Ya sekadar pertanyaan yang diajukan untuk mengenal.
Untuk tahu kapan harus berhenti main misalnya.
Bahkan seringkali tidak perlu ditanya.
Karena saat waktunya tiba, kita akan tahu dan menyesuaikan saja.
“Wah adzan magrib nih, pulang dulu ya”
Ooh dia Islam ya.
“Kalo minggu pagi aku ke gereja. Sore aja ya mainnya”
Ooh dia Kristen.
“Makan yuk, nih ada gule sapi”
“Wah makasih, aku ga makan sapi”
Ooh dia Hindu.
Sudah, sampai di sana saja. Cukup tahu dan jadi saling mengerti.
Setelah sekarang jadi dewasa, kok bertanya agama kamu apa jadi sensitif sekali rasanya.
Tiap ingin bertanya, rasanya takut dicap intoleran dan mau tau urusan orang.
Tak jarang, bertanya agama malah dianggap jadi sumber penghakiman. Bahkan sering jadi pembatas kita berteman.

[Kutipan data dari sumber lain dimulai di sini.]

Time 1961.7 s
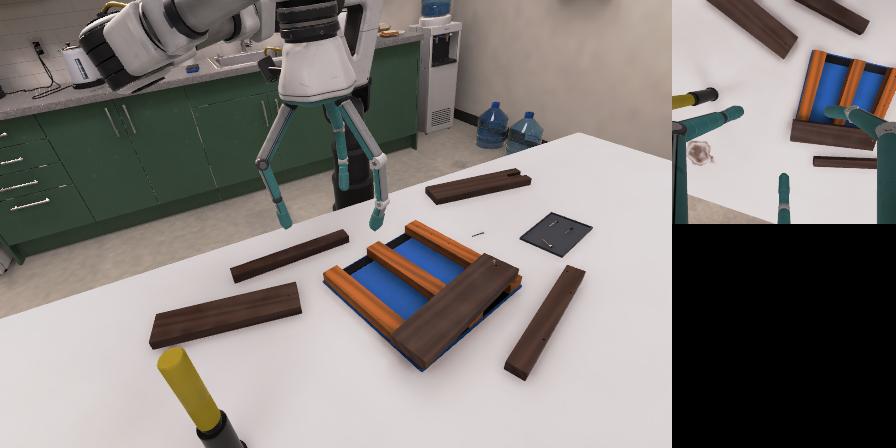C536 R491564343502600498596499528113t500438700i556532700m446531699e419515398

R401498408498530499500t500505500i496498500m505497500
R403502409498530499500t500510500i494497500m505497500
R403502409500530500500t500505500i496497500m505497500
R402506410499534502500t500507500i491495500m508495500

Ingin rasanya kembali ke masa lalu, saat semuanya sangat sederhana. Saat tahu agama orang adalah cara kita toleran dan menghormati keyakinannya.
Saat kita baik-baik saja berbeda tanpa rasa curiga.
Saat kita cuma tahu, kita hanya dua anak yang butuh teman main bersama.